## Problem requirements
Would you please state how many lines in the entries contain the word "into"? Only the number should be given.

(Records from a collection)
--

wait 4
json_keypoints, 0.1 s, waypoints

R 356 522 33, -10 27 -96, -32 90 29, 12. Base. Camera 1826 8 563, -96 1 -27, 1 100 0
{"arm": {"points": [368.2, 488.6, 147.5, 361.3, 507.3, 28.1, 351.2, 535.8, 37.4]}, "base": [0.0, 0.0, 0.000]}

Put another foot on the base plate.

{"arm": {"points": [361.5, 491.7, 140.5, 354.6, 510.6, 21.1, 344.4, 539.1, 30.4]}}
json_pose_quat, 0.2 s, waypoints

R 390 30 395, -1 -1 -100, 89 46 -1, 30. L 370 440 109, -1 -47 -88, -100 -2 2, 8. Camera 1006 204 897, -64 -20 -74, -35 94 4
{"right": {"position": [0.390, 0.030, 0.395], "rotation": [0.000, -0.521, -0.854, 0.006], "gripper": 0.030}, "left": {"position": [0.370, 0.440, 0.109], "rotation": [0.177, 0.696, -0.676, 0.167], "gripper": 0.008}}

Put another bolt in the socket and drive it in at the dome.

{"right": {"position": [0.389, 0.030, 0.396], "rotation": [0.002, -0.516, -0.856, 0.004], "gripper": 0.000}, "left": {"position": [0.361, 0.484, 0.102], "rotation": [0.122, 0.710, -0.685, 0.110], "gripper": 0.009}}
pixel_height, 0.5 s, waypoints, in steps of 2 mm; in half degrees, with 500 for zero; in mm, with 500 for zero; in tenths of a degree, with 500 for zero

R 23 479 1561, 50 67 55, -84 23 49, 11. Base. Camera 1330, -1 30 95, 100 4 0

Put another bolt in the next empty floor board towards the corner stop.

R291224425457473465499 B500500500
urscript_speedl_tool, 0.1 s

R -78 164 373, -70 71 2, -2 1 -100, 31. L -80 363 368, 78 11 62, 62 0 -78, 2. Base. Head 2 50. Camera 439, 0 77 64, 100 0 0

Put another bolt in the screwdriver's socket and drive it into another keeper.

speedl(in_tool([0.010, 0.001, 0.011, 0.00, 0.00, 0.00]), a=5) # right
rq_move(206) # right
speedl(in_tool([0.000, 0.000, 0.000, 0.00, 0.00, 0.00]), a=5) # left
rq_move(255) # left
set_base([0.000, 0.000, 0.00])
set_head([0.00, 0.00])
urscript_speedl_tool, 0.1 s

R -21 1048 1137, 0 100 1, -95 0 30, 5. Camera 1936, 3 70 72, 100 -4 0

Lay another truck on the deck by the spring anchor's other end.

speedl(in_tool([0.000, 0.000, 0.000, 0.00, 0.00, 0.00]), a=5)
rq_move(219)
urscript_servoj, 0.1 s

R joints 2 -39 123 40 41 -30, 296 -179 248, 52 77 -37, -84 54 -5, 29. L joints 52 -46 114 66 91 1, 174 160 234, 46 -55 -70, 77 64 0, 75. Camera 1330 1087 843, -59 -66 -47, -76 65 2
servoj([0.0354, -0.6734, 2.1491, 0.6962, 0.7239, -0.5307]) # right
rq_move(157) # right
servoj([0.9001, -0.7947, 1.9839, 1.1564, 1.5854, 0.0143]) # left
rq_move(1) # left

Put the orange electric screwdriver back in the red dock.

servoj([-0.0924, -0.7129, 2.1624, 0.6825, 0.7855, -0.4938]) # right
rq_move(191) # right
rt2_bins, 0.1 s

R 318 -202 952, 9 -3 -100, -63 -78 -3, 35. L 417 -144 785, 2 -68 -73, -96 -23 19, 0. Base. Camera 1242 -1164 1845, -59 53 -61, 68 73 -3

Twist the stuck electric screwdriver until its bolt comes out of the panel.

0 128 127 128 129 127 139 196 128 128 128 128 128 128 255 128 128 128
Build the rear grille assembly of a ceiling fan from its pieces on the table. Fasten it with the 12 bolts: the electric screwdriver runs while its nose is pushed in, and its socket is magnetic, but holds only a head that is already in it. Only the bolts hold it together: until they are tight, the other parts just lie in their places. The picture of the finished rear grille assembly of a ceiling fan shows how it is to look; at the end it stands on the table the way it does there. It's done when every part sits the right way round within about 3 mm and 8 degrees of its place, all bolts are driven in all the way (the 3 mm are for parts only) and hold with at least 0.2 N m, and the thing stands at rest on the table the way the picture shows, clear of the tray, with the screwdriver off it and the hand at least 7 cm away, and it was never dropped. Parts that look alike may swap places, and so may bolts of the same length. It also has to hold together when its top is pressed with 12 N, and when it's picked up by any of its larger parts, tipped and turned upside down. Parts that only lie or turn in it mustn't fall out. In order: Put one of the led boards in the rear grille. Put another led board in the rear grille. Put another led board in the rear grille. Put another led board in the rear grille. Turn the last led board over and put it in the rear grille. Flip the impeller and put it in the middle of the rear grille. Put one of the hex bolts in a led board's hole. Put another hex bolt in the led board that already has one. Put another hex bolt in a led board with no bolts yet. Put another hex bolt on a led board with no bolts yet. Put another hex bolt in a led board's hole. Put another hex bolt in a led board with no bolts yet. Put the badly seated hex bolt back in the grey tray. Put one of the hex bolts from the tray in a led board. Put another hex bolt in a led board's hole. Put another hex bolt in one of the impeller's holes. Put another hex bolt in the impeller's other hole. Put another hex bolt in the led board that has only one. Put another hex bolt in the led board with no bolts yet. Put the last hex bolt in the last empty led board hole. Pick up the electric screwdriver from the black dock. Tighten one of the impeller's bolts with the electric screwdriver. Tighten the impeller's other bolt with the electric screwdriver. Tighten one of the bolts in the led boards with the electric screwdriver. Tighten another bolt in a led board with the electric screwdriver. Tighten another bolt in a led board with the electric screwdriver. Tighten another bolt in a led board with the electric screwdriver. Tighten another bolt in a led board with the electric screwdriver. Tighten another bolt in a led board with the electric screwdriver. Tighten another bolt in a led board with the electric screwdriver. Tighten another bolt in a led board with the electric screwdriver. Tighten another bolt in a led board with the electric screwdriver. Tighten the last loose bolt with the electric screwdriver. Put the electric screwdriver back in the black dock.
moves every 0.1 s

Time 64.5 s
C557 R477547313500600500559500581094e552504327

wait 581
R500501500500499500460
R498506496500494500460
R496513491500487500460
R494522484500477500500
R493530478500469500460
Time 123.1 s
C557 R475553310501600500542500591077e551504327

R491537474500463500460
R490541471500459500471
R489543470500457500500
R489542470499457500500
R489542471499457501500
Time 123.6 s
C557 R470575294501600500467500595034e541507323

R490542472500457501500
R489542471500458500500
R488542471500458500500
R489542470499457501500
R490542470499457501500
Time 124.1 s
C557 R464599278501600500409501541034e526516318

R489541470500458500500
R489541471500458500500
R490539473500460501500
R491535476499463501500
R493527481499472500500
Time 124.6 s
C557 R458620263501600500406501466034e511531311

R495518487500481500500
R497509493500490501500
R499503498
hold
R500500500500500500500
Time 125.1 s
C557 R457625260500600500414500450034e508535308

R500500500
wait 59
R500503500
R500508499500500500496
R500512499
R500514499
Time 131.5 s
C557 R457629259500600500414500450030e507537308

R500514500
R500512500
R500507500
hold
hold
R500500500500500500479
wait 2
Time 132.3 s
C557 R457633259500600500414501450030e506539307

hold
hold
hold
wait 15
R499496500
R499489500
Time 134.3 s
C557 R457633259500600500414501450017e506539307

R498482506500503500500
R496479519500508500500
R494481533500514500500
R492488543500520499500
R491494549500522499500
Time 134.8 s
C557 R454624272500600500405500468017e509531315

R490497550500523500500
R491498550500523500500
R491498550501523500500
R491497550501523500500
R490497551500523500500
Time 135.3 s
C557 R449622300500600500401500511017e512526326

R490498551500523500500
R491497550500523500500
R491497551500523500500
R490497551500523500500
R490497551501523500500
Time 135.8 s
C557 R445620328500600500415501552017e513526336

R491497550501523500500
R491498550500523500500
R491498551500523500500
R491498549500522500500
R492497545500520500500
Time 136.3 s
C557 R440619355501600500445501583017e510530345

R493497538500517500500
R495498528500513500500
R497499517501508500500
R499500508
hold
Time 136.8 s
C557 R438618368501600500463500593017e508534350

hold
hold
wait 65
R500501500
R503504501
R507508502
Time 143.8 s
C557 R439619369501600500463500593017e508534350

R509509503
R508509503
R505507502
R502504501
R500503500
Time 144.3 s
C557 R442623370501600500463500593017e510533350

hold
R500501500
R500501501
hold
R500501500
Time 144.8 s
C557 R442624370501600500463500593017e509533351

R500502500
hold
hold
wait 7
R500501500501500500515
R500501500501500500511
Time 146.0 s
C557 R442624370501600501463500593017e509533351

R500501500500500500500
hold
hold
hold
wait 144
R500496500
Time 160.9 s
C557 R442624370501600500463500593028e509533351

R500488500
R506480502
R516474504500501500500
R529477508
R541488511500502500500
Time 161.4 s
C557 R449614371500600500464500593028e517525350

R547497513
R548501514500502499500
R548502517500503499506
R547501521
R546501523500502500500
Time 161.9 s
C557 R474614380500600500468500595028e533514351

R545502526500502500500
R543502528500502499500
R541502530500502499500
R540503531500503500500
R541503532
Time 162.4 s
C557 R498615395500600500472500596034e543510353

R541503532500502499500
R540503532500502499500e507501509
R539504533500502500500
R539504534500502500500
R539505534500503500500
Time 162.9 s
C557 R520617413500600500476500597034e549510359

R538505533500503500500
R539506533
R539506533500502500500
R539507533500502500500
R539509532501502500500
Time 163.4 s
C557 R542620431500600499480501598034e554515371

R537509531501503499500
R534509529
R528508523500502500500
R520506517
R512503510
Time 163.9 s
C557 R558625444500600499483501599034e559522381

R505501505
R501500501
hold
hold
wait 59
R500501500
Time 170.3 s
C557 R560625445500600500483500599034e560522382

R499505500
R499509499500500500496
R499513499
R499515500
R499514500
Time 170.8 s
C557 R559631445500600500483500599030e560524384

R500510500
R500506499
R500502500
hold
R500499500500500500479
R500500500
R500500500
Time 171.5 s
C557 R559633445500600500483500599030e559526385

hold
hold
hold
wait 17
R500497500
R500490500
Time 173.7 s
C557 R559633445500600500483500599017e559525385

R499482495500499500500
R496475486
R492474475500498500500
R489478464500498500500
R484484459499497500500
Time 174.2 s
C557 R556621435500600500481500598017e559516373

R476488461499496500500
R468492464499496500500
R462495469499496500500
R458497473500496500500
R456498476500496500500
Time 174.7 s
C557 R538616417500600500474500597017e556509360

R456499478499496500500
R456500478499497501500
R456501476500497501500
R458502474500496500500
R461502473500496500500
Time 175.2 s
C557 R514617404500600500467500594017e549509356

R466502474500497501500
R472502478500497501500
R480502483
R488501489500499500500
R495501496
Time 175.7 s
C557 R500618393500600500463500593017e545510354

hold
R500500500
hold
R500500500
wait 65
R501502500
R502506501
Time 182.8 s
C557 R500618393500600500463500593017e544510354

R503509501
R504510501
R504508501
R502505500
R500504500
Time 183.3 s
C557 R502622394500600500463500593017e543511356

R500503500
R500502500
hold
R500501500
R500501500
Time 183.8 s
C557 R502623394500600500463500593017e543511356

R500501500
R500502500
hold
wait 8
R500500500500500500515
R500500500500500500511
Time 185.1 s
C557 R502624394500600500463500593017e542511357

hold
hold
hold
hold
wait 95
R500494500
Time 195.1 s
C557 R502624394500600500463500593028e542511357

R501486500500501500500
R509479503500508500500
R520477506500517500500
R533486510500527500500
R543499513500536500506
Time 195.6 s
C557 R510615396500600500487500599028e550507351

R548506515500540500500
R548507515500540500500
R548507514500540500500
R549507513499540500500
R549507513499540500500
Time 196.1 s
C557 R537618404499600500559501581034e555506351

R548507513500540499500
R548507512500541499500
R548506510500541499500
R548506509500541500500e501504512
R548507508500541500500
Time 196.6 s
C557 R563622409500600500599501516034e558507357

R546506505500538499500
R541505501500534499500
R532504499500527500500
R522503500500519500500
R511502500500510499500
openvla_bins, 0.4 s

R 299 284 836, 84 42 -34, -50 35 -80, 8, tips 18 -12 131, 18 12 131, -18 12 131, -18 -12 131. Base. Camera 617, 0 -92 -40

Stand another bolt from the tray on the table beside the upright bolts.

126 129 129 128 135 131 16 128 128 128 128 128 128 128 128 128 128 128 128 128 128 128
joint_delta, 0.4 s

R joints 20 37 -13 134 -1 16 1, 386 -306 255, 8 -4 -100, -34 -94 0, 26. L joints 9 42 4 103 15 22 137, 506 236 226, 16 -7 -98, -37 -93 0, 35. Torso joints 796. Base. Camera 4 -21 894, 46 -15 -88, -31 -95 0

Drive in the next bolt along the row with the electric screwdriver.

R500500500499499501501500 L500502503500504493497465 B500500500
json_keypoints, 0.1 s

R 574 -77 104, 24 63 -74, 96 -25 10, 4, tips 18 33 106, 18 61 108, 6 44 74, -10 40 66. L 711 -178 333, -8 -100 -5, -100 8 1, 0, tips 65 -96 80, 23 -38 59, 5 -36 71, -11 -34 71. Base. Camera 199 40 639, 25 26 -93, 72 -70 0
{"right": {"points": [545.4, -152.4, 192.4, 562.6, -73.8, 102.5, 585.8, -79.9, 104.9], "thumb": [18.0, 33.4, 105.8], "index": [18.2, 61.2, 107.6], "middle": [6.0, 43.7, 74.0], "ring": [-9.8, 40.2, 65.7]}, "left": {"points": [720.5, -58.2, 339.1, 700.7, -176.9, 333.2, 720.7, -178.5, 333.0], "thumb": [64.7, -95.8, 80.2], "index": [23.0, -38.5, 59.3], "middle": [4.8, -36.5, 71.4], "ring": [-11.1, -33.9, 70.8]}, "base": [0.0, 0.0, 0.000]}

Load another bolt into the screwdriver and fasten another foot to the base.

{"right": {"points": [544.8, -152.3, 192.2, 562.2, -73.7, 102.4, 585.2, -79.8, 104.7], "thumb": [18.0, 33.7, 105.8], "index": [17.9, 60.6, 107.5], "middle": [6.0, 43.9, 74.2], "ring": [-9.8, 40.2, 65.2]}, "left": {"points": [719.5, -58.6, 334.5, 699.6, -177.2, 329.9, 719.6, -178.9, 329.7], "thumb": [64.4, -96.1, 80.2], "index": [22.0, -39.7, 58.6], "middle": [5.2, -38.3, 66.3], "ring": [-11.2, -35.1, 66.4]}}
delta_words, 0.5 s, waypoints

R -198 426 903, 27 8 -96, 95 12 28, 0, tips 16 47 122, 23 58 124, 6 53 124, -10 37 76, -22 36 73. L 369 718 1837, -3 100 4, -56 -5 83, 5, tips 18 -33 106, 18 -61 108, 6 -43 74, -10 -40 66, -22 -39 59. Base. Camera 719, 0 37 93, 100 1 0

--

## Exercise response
2